I study every Friday morning with 7 of God’s loveliest daughters. We are learning about how to be whole people in body, mind, and spirit. We study from Bible Study books from First Place 4 Health. This 12-weeks session we studied from a book called A New Beginning. This Friday we are having a celebration breakfast and will share a healthy breakfast and how we have grown over the past couple of months of the study. In preparation for sharing, we are to go through the weekly Bible studies we have completed this session and pick out the ideas that were meaningful to us. It is Easter Sunday as I type this and I am reviewing the materials I had completed from week 2 of the studies. As I read what I had written in response to the study questions, I saw “good” unfold for me in a new way. My favorite verse in all the Bible is Romans 8:28
28 And we know that in all things God works for the good of those who love him, who have been called according to his purpose. (NIV)
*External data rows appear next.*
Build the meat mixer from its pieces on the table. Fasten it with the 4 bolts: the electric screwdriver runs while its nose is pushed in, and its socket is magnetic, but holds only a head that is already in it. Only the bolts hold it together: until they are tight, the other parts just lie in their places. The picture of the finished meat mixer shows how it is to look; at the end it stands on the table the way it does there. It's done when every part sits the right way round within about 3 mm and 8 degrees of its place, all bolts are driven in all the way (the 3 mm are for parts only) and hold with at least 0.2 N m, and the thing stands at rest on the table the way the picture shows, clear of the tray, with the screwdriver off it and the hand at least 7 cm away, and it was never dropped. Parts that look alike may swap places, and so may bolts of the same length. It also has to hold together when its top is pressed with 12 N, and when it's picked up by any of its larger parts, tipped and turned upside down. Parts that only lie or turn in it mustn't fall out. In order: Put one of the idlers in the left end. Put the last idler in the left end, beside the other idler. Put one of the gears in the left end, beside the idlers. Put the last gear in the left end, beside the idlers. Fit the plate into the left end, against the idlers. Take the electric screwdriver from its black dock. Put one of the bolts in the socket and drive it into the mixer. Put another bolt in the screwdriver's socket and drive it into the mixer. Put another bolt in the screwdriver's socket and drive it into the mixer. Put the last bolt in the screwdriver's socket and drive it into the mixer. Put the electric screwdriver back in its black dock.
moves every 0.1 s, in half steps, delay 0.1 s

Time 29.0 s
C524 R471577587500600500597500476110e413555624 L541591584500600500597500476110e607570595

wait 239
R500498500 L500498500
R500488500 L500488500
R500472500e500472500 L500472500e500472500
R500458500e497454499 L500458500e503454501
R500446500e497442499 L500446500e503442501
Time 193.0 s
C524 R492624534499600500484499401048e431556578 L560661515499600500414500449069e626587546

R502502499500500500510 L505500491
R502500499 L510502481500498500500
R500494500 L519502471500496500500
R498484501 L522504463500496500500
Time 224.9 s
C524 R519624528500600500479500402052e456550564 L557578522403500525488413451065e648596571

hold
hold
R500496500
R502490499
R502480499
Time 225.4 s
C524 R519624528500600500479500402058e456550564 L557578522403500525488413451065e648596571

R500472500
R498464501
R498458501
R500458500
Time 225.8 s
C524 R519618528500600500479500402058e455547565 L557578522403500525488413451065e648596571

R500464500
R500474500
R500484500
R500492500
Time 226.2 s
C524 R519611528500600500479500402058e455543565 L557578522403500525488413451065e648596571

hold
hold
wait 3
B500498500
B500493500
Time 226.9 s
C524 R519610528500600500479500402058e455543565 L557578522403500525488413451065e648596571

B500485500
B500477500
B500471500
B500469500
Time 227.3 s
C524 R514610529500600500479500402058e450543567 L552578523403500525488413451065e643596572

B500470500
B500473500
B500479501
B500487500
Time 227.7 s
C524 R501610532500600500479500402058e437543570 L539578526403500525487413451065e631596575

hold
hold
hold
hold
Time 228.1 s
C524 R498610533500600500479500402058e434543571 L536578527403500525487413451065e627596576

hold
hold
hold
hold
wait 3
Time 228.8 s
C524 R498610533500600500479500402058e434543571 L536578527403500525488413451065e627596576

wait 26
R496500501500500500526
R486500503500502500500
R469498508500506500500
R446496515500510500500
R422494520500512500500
Although something has always drawn me to this verse, I could never quite grasp its meaning. How could all things be for my good? Ann Voskamp shed a lot of light on its meaning for me as she taught me to be thankful in and for all things. An attitude of gratitude changes me and the environment about me. That has to be good for everyone. However, I still had trouble believing that there was much good in suffering. What is good about pain, emotional angst, hunger, isolation and grief? The problem was my definition of “good”. I realized that when my study book said, “…when God talks about our good, He doesn’t mean our immediate comfort or happiness. He means that He is making us more and more like Jesus,…” (p.31) I receive this revelation today as my greatest gift this Easter 2013. The Life Application Study Bible tells me that this gift is not for everyone, its commentary on Romans 8:28 says, “The promise can only be claimed by those who love God and are called according to His purpose…They trust God, not in life’s treasures; they look for their security in heaven, not on earth; they learn to accept, not resent, pain and persecution because God is with them. (p.1895).
I was with my first son yesterday and watched him struggle getting used to new medication for his panic attacks. He is really suffering. He has been suffering for over a year, but he is also clinging to Jesus and serving others who are suffering in the same way. He says he would never even have seen those people had he not suffered himself. His new “eyes” were established in suffering. Oh, how difficult for a mother to watch, but such a comfort to know that the suffering is not in vain. My son is so brave. I pray this cup passes from him soon. He is looking to Jesus.